Bay Area tax rebates a draw for HK talents
Updated: 2019-06-28 06:20
By Oswald Chan in Hong Kong(HK Edition)
Hong Kong has picked up the pace of integration with the mainland economy 22 years after its return to China. To facilitate the process of integration, both the central and local governments have announced a slew of preferential policies.
Hong Kong residents working on the mainland will be receiving smaller tax bills after being granted income-tax subsidies as part of efforts to stimulate the inflow of talents to the Guangdong-Hong Kong-Macao Greater Bay Area.
Individual income tax preferential policies, which were recently launched by Guangdong province’s department of finance and tax service administration, are aimed at encouraging more Hong Kong people to work and live in the nine provincial cities which, together the Hong Kong and Macao special administrative regions, make up the 11-city Bay Area.
Eligible Hong Kong permanent residents will be granted subsidies when their individual income tax exceeds 15 percent of taxable income.
“For Hong Kong youths planning to work in the Bay Area, paying tax is among their top concerns as Hong Kong is considered having one of the lowest tax regimes in the world,” said Andrew Yao Cho-fai, a Hong Kong deputy to the National People’s Congress and chairman of Hong Kong Shanghai Alliance Holdings.

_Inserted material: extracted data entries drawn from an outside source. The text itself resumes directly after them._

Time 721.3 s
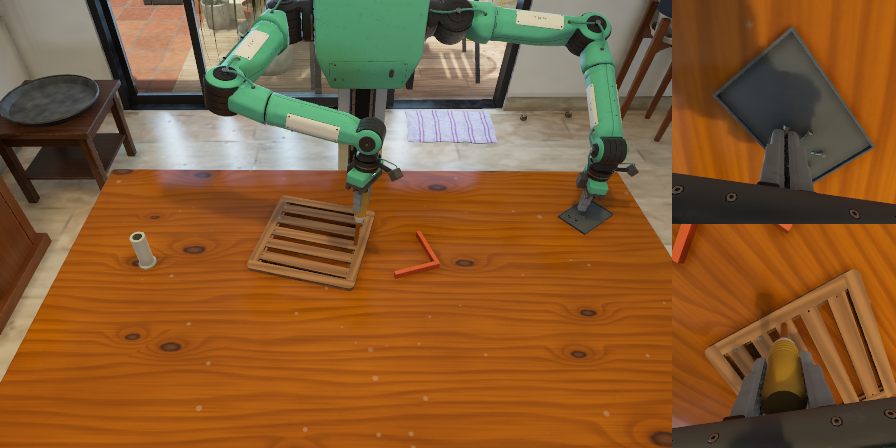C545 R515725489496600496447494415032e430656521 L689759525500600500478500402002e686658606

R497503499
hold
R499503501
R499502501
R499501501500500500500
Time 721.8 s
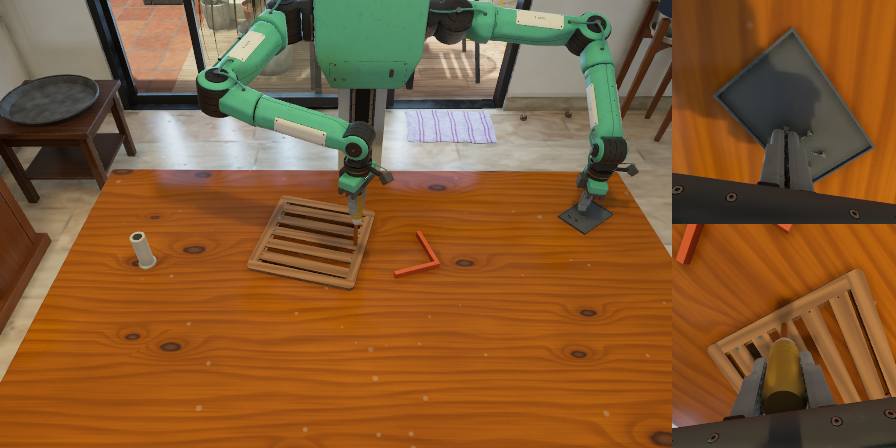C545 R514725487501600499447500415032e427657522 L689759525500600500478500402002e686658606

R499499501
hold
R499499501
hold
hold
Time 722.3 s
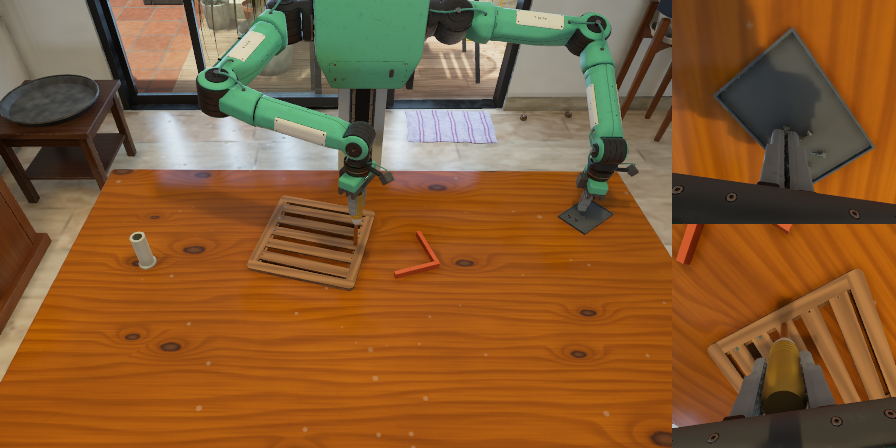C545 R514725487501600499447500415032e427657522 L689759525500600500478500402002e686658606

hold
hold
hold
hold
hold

The tax incentives, which came into effect in January under a one-year pilot scheme, exempts overseas taxpayers from paying the mainland’s individual income tax rate.
“I think the incentives are strong enough to attract talents not only from Hong Kong, but also overseas,” Yao said.

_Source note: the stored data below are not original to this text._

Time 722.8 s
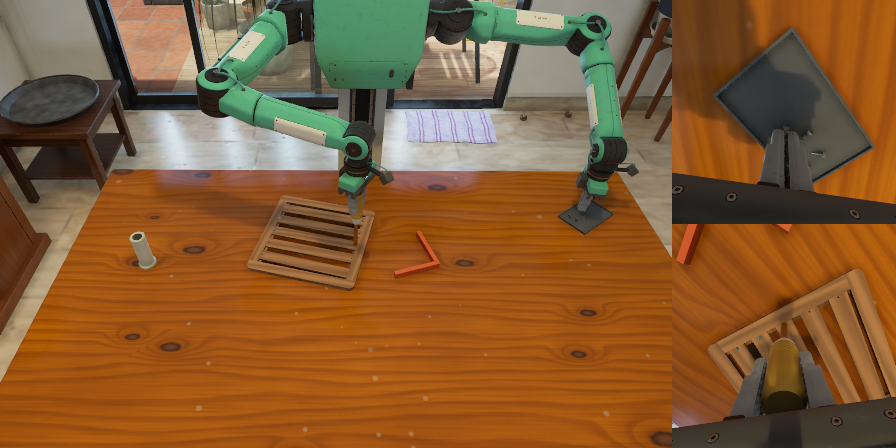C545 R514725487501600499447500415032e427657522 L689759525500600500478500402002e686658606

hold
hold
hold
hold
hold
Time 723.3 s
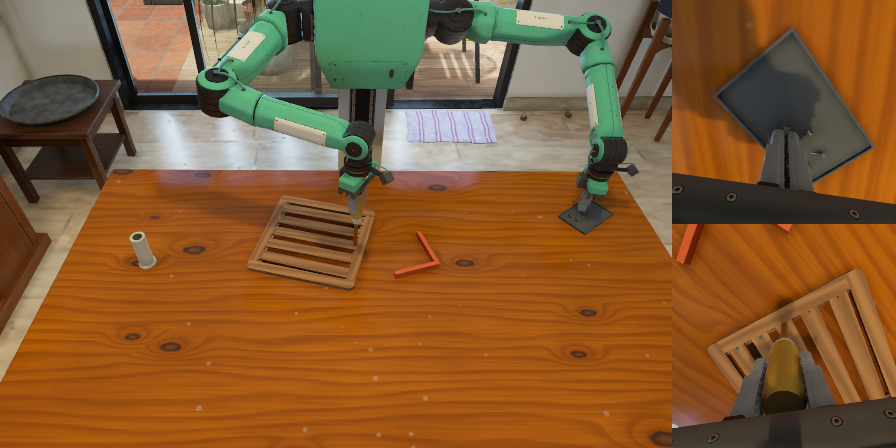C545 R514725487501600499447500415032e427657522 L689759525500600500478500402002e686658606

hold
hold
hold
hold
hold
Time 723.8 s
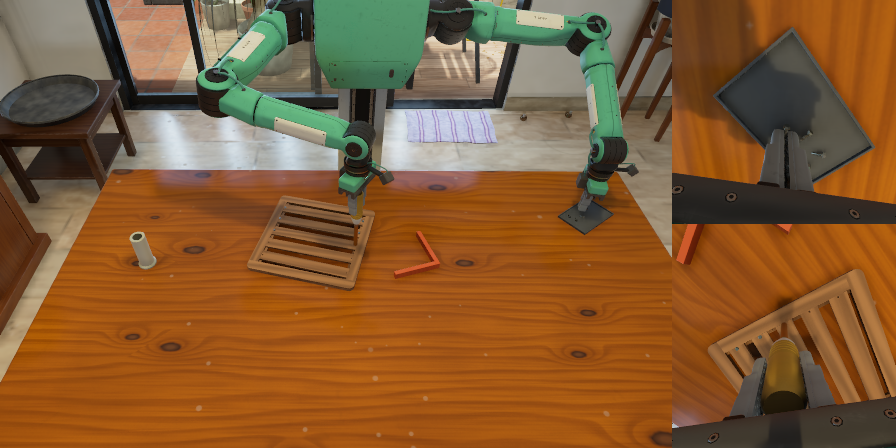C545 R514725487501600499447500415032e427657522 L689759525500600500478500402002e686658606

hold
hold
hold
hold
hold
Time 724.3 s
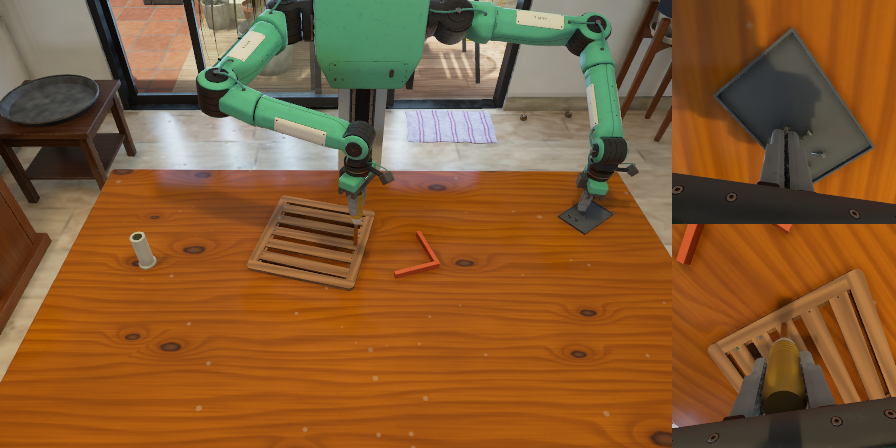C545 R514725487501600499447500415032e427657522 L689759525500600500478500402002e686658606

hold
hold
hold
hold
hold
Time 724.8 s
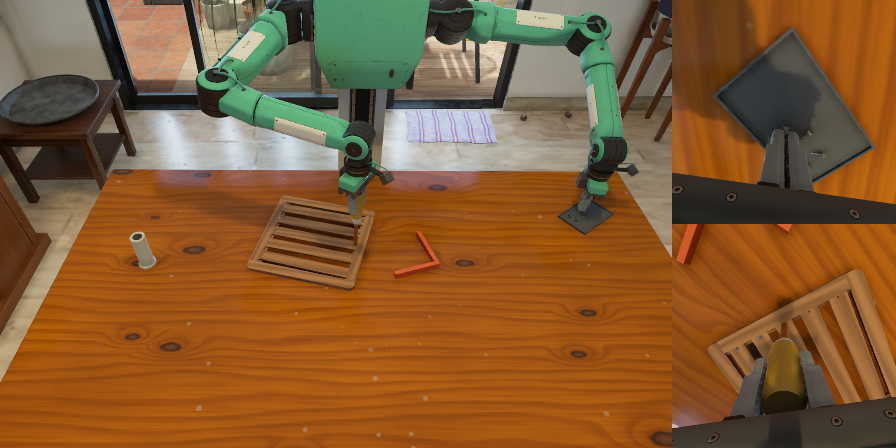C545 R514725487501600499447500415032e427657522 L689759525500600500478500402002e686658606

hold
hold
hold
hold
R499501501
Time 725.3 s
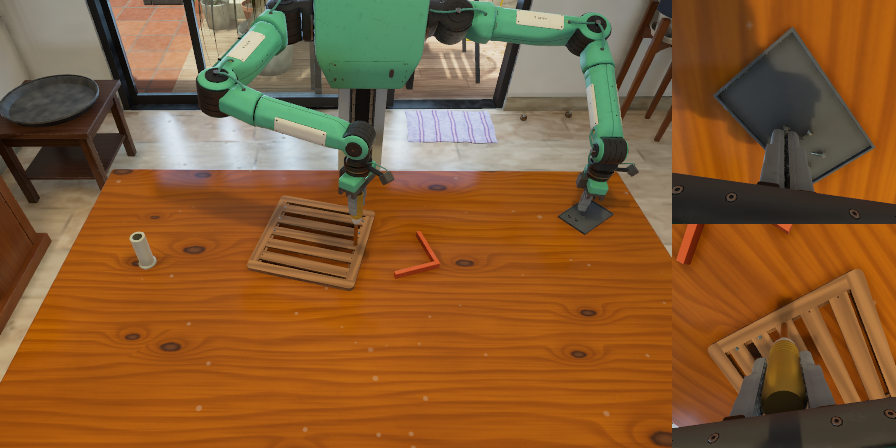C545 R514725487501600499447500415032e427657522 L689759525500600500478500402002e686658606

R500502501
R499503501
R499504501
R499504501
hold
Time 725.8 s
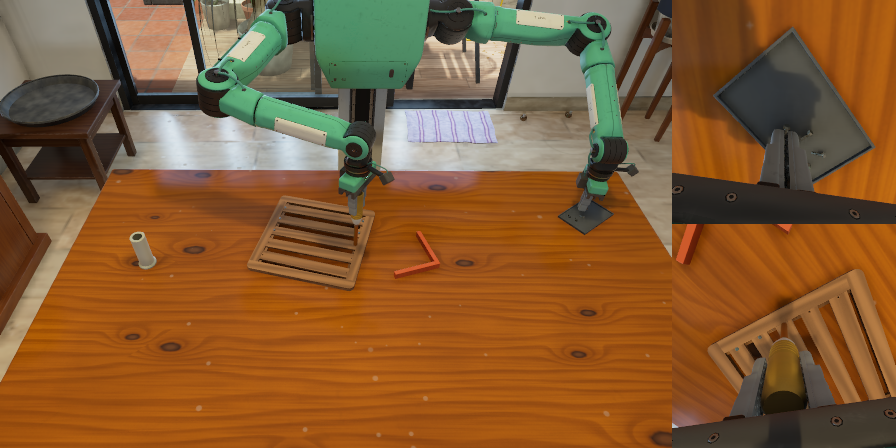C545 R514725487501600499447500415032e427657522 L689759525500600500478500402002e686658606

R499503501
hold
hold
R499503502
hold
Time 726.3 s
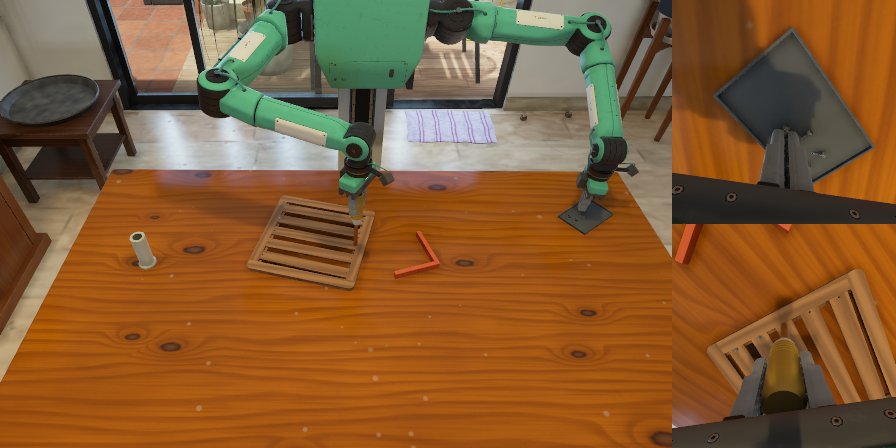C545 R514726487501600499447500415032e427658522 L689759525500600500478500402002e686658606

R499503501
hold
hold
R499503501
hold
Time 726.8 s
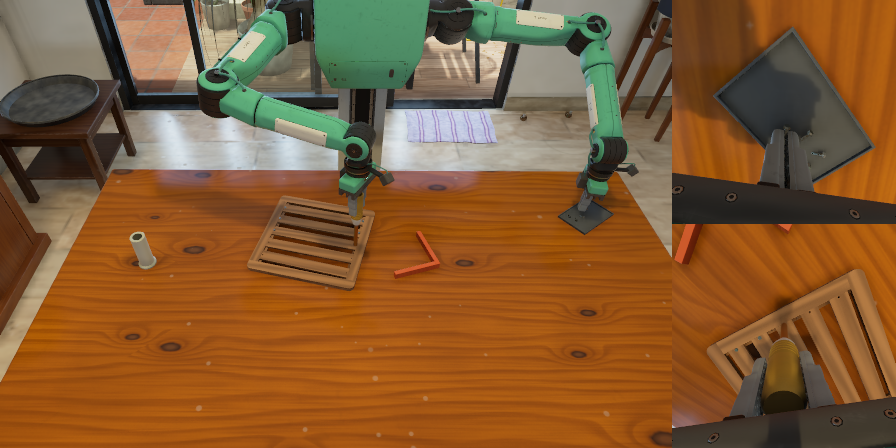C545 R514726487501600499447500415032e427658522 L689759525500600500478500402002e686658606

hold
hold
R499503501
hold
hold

He said a livable place is most essential for luring talents, offering a friendly tax environment and good education and medical care.
The incentives followed the unveiling of the Bay Area’s development blueprint in February that provides a road map for the region with the goal of turning it into an integrated economic and business hub.
High-end talents and professionals, especially those whose skills are in short supply in the Bay Area, could be eligible for the subsidies, according to the Guangdong authorities.
At the same time, members of research institutes, universities and hospitals are also listed as beneficiaries of the incentive policies.
Yao said he had talked to young professionals in the Bay Area, and they are optimistic about the region’s development.
Under the preferential policies, remunerations such as wages, royalties and operational profits would be offered to encourage Hong Kong residents and expatriates to contribute to the region’s development.
Yao hoped the tax incentives for the Bay Area would inspire other mainland cities to better attract talents and investments worldwide.
The Ministry of Finance said in March special subsidies will be granted to offset the individual income tax difference between Hong Kong and the mainland. The aim is to keep the spread as narrow as possible as Hong Kong’s income taxes are normally capped at 17 percent, while those of the mainland are higher.